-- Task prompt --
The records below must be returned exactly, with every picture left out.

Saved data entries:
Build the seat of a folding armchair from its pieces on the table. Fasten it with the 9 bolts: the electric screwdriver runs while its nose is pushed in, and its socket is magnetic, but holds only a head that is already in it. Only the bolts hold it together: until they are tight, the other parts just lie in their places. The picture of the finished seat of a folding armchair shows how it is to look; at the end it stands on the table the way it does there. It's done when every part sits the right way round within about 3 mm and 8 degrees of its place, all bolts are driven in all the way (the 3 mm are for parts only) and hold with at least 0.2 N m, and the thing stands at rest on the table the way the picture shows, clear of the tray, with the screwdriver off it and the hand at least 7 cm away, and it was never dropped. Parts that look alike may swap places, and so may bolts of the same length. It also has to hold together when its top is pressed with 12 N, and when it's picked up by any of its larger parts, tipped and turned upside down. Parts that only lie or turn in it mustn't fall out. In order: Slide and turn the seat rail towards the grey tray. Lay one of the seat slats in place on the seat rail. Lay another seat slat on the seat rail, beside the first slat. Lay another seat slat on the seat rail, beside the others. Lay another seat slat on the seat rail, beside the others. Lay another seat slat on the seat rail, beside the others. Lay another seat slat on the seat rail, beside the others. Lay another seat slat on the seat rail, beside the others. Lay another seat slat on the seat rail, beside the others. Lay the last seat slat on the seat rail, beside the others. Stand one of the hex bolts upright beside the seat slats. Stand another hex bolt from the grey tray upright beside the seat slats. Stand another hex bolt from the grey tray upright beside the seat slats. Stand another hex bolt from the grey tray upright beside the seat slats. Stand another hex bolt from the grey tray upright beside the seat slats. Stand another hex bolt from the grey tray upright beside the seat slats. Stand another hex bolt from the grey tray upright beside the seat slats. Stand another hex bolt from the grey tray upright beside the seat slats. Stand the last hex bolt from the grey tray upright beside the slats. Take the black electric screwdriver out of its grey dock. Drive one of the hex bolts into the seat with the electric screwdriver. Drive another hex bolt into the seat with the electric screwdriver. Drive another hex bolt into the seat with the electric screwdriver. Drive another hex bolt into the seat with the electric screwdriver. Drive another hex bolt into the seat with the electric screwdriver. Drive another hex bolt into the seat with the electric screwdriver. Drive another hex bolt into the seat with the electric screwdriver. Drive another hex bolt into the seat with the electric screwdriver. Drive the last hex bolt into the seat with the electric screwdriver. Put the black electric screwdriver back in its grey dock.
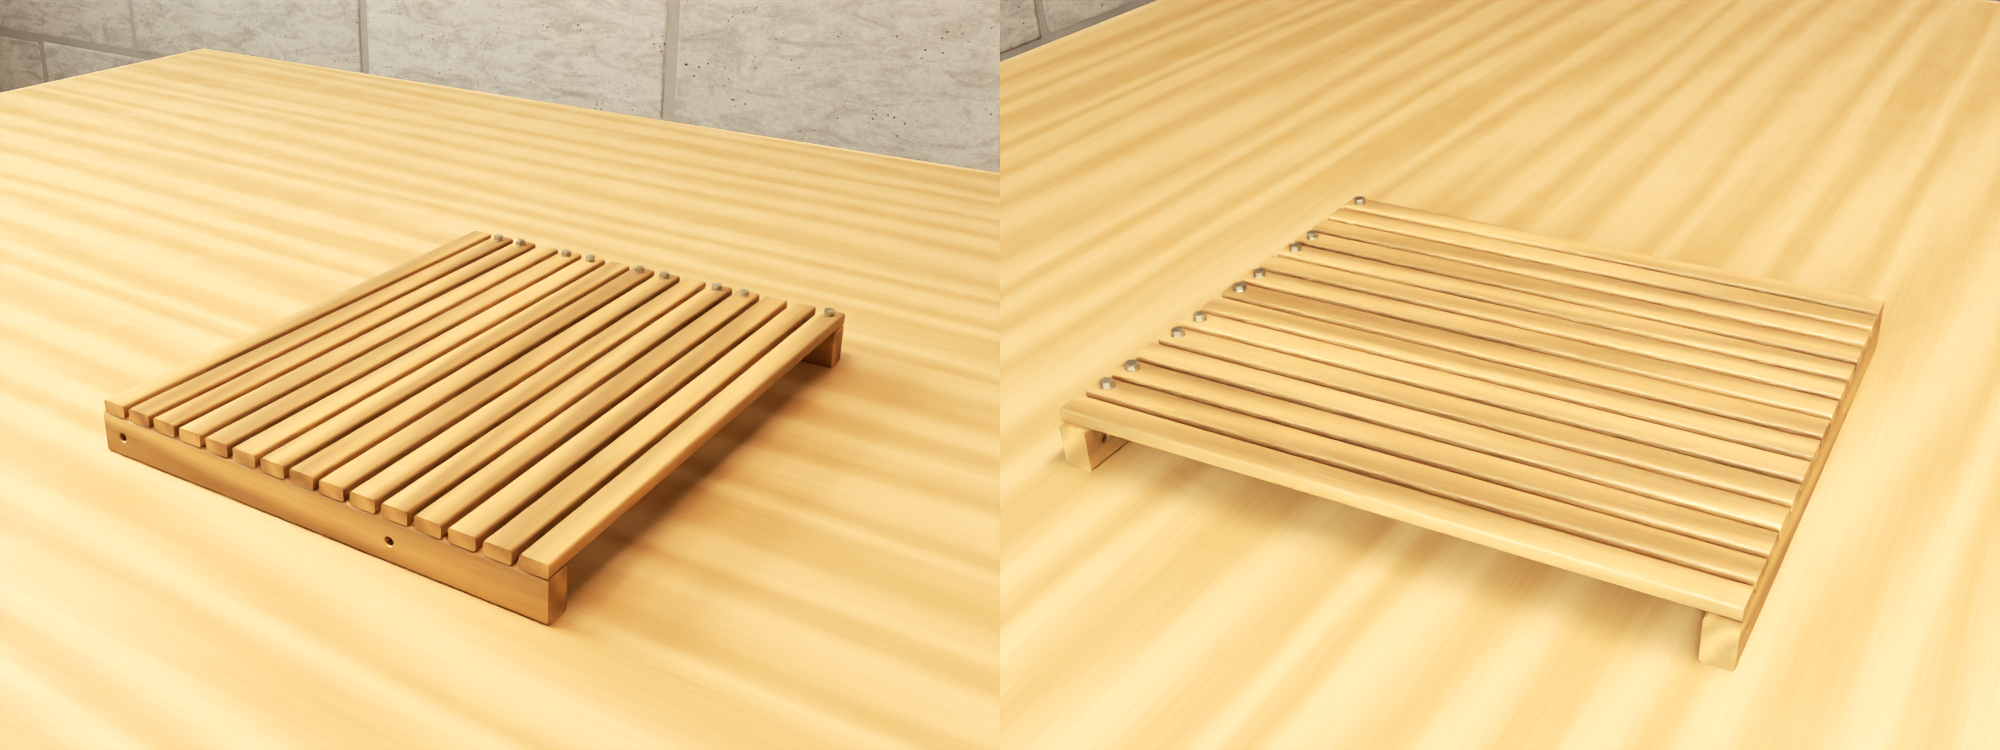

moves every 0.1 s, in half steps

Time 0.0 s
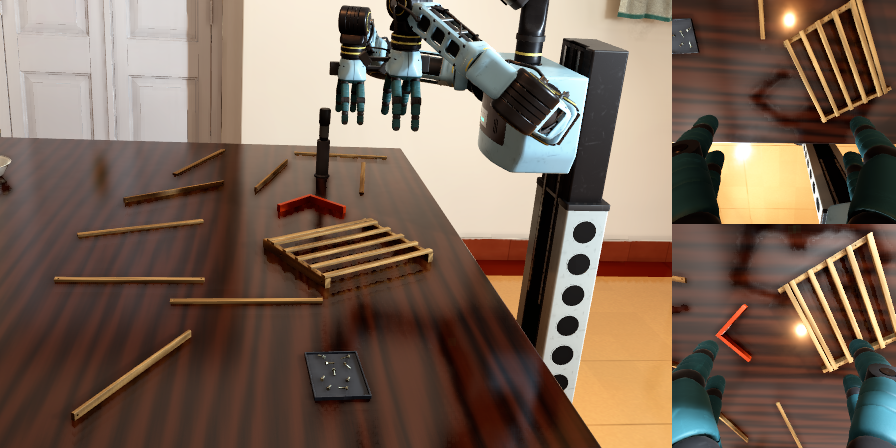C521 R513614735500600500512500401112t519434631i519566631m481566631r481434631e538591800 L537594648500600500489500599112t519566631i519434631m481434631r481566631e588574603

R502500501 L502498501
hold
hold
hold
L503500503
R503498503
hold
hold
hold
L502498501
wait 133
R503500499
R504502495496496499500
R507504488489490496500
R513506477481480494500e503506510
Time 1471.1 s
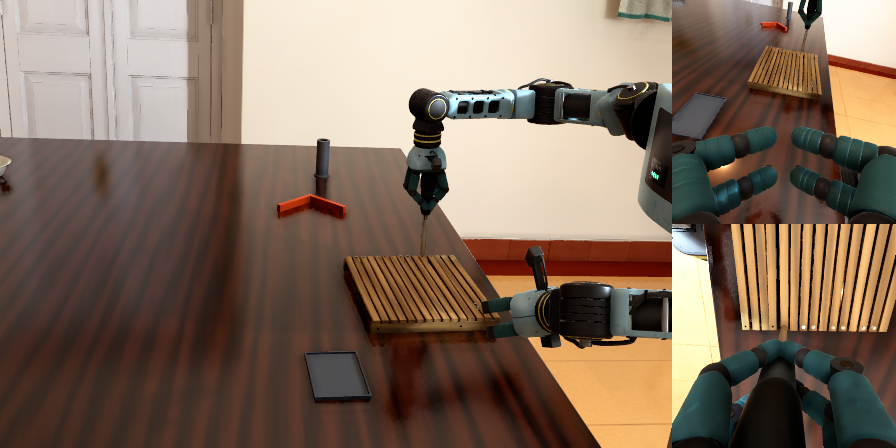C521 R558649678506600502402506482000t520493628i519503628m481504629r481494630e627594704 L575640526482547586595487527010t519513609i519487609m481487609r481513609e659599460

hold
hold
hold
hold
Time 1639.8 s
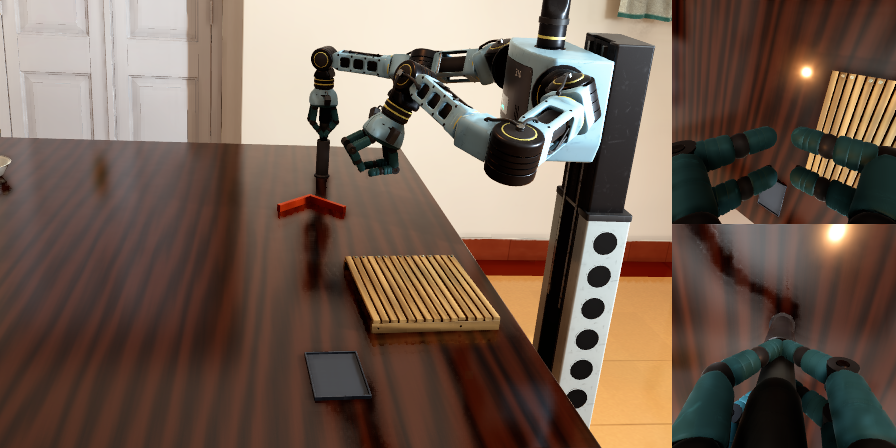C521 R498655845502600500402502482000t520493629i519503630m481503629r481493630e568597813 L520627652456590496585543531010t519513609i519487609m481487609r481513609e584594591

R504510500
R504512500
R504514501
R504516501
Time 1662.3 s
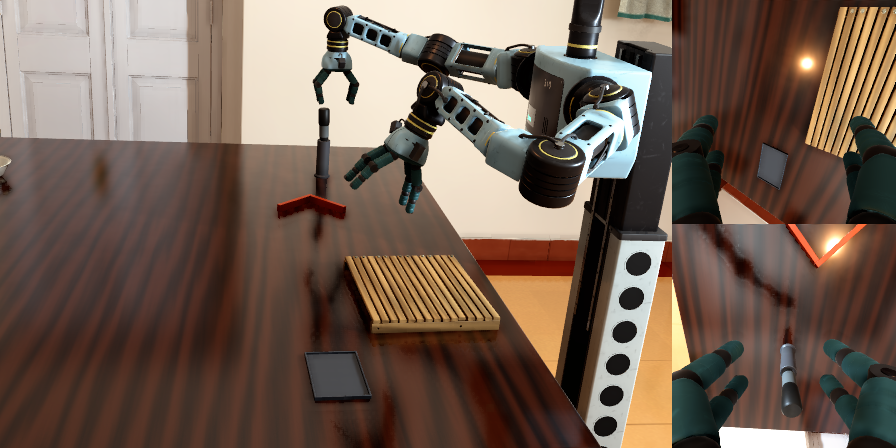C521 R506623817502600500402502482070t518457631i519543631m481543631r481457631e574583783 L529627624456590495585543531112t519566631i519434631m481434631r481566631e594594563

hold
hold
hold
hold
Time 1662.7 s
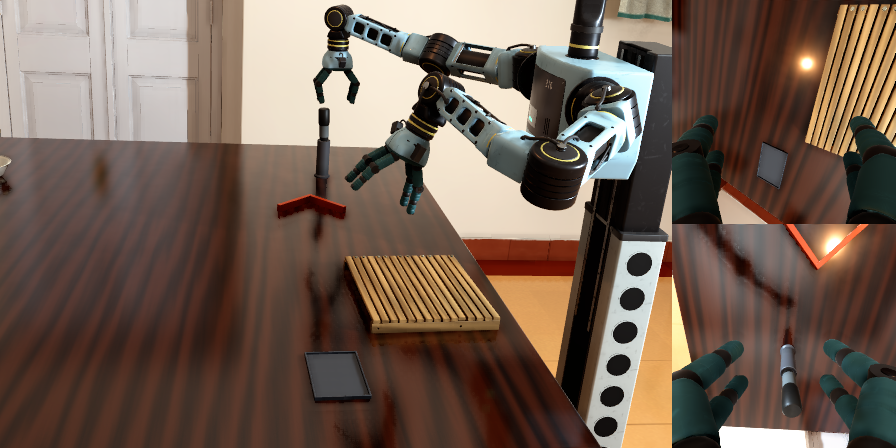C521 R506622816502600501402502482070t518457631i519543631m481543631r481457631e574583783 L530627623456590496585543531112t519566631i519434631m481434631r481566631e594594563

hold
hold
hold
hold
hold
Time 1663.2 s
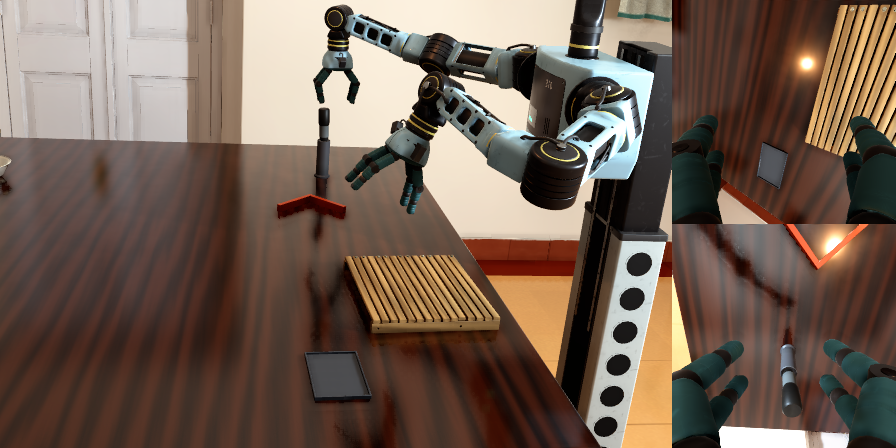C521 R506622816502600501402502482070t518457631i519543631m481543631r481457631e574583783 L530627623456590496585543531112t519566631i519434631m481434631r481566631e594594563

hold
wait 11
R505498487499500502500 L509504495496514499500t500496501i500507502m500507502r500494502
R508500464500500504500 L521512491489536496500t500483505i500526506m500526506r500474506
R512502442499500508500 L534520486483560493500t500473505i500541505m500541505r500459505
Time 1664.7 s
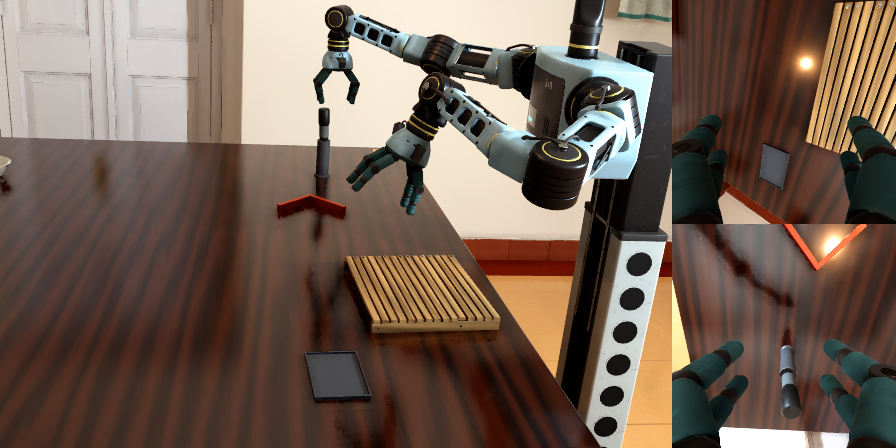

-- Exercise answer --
Build the seat of a folding armchair from its pieces on the table. Fasten it with the 9 bolts: the electric screwdriver runs while its nose is pushed in, and its socket is magnetic, but holds only a head that is already in it. Only the bolts hold it together: until they are tight, the other parts just lie in their places. The picture of the finished seat of a folding armchair shows how it is to look; at the end it stands on the table the way it does there. It's done when every part sits the right way round within about 3 mm and 8 degrees of its place, all bolts are driven in all the way (the 3 mm are for parts only) and hold with at least 0.2 N m, and the thing stands at rest on the table the way the picture shows, clear of the tray, with the screwdriver off it and the hand at least 7 cm away, and it was never dropped. Parts that look alike may swap places, and so may bolts of the same length. It also has to hold together when its top is pressed with 12 N, and when it's picked up by any of its larger parts, tipped and turned upside down. Parts that only lie or turn in it mustn't fall out. In order: Slide and turn the seat rail towards the grey tray. Lay one of the seat slats in place on the seat rail. Lay another seat slat on the seat rail, beside the first slat. Lay another seat slat on the seat rail, beside the others. Lay another seat slat on the seat rail, beside the others. Lay another seat slat on the seat rail, beside the others. Lay another seat slat on the seat rail, beside the others. Lay another seat slat on the seat rail, beside the others. Lay another seat slat on the seat rail, beside the others. Lay the last seat slat on the seat rail, beside the others. Stand one of the hex bolts upright beside the seat slats. Stand another hex bolt from the grey tray upright beside the seat slats. Stand another hex bolt from the grey tray upright beside the seat slats. Stand another hex bolt from the grey tray upright beside the seat slats. Stand another hex bolt from the grey tray upright beside the seat slats. Stand another hex bolt from the grey tray upright beside the seat slats. Stand another hex bolt from the grey tray upright beside the seat slats. Stand another hex bolt from the grey tray upright beside the seat slats. Stand the last hex bolt from the grey tray upright beside the slats. Take the black electric screwdriver out of its grey dock. Drive one of the hex bolts into the seat with the electric screwdriver. Drive another hex bolt into the seat with the electric screwdriver. Drive another hex bolt into the seat with the electric screwdriver. Drive another hex bolt into the seat with the electric screwdriver. Drive another hex bolt into the seat with the electric screwdriver. Drive another hex bolt into the seat with the electric screwdriver. Drive another hex bolt into the seat with the electric screwdriver. Drive another hex bolt into the seat with the electric screwdriver. Drive the last hex bolt into the seat with the electric screwdriver. Put the black electric screwdriver back in its grey dock.

moves every 0.1 s, in half steps

Time 0.0 s
C521 R513614735500600500512500401112t519434631i519566631m481566631r481434631e538591800 L537594648500600500489500599112t519566631i519434631m481434631r481566631e588574603

R502500501 L502498501
hold
hold
hold
L503500503
R503498503
hold
hold
hold
L502498501
wait 133
R503500499
R504502495496496499500
R507504488489490496500
R513506477481480494500e503506510
Time 1471.1 s
C521 R558649678506600502402506482000t520493628i519503628m481504629r481494630e627594704 L575640526482547586595487527010t519513609i519487609m481487609r481513609e659599460

hold
hold
hold
hold
Time 1639.8 s
C521 R498655845502600500402502482000t520493629i519503630m481503629r481493630e568597813 L520627652456590496585543531010t519513609i519487609m481487609r481513609e584594591

R504510500
R504512500
R504514501
R504516501
Time 1662.3 s
C521 R506623817502600500402502482070t518457631i519543631m481543631r481457631e574583783 L529627624456590495585543531112t519566631i519434631m481434631r481566631e594594563

hold
hold
hold
hold
Time 1662.7 s
C521 R506622816502600501402502482070t518457631i519543631m481543631r481457631e574583783 L530627623456590496585543531112t519566631i519434631m481434631r481566631e594594563

hold
hold
hold
hold
hold
Time 1663.2 s
C521 R506622816502600501402502482070t518457631i519543631m481543631r481457631e574583783 L530627623456590496585543531112t519566631i519434631m481434631r481566631e594594563

hold
wait 11
R505498487499500502500 L509504495496514499500t500496501i500507502m500507502r500494502
R508500464500500504500 L521512491489536496500t500483505i500526506m500526506r500474506
R512502442499500508500 L534520486483560493500t500473505i500541505m500541505r500459505
Time 1664.7 s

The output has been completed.